Depuis quelques années, dans la région du Salento, à l’extrême sud-est de l’Italie, des habitant·es luttent contre le dernier maillon d’un projet de chaînes de gazoduc intercontinental reliant l’Azerbaïdjan au nord de l’Italie en passant par la Géorgie, la Turquie, la Grèce et l’Albanie.
Ce projet pharaonique, dénommé TAP : Trans Adriatic Pipeline, acheminerait 10 milliards de m³ de gaz et coûterait 45 milliards d’euros.
Une lutte populaire et festive contre l’arrachage des oliviers
En octobre 2018, je me suis rendue dans le petit village de Melendugno, foyer de la résistance de la lutte NO TAP depuis un an et demi. C’est dans ce village cerné d’oliviers centenaires que la population a construit un presidio (1) sur un morceau de terrain du futur site pour empêcher le début des travaux.
Les habitant·es se relayent pour y dormir la nuit, apporter de la nourriture, et bricolent pour rendre l’endroit agréable et autonome en énergie. A la suite des actions, pour informer sur le TAP ou bloquer les travaux, de nombreuses fêtes s’y improvisent, où l’on danse la tarentella et la pizzica. (2)
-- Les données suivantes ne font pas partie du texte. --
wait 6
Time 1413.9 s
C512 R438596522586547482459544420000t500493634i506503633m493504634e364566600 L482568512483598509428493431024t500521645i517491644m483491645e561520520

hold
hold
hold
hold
C’est au sein de cette « lotta popolare » (lutte populaire) que des femmes ont créé un mouvement dans le mouvement : celui des mamme NO TAP (les « mamans NO TAP »).
Les femmes s’organisent
Pour endormir ses enfants, Serena a commencé à improviser des histoires sur le TAP et la lutte. Ces histoires sont devenues un conte qui a été imprimé et a voyagé dans toute l’Italie. Cette tournée l’a emmenée jusqu’à Rome où elle a obtenu un prix.
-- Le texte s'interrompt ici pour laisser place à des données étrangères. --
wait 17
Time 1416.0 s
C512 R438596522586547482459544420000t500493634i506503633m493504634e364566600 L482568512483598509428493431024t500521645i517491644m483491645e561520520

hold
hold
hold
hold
Lorsqu’elle est rentrée à Melendugno, tout s’est enchaîné : une marche des femmes allant jusqu’au chantier le 8 mars 2018, la création d’une page Facebook et d’un groupe Whatsapp, où une quarantaine de femmes sont actives. Ces mères, jeunes femmes ou féministes ont créé des groupes de cuisine, comme le collectif Stanati Resistanti pour les événements, de vente d’objets à l’effigie de la lutte, et un canal pour s’informer sur la lutte en cours via les réseaux sociaux.
Bloquer les machines
Porte-paroles informelles de la lutte, les mamme jouent aussi un rôle fondamental : celui d’apaiser les tensions et les peurs liées à la répression qui s’abat sur les militant·es depuis un an (interdiction de territoire, lourdes amendes) en organisant des fêtes avec de la musique, des danses et de délicieux mets. Pour elles, ces moments de partage ont permis au mouvement de lutte de renforcer les relations entre les opposant·es alors que certain·es commençaient à s’éloigner à cause des convocations et du harcèlement policier quotidien.
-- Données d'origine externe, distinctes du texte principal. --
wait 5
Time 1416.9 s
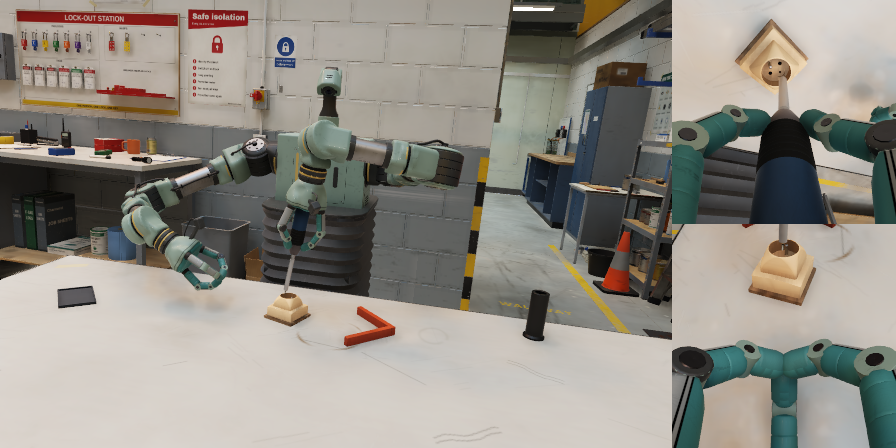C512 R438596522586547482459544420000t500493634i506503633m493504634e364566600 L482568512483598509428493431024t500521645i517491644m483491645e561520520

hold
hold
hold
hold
Cette inventivité et cette force de vie portées par les mamme luttant « pour les enfants » se sont également manifestées pendant une action contre la destruction des oliviers. Pour arrêter les machines et les carabinieri qui étaient extrêmement violents à leur égard, elles sont allées chercher leurs enfants à l’école pour les mettre devant les machines et les affrontements avec la police ont immédiatement cessé.
Aujourd’hui, les mamme continuent le combat. Selon elles, la lutte NO TAP n’est pas une lutte de militant·es mais de gens ordinaires, leur groupe n’est ni un groupe politique ni un groupe féministe. Serena et sa mère Anna Maria expliquent qu’ « ici on n’a pas de grandes villes, ici on vit de la terre. Le lien est très fort. Si on touche à notre terre on touche à tout le monde. On a un ‘rapporto molto stretto’ à la nature, à la mer, à la campagne. Le NO TAP est devenu une lutte pour la Terre-Mère, pour l’environnement ».
Coline Guerin
(1) Nom pour les lieux de rencontre et d’organisation des luttes territoriales en Italie.
(2) Les deux principales danses locales.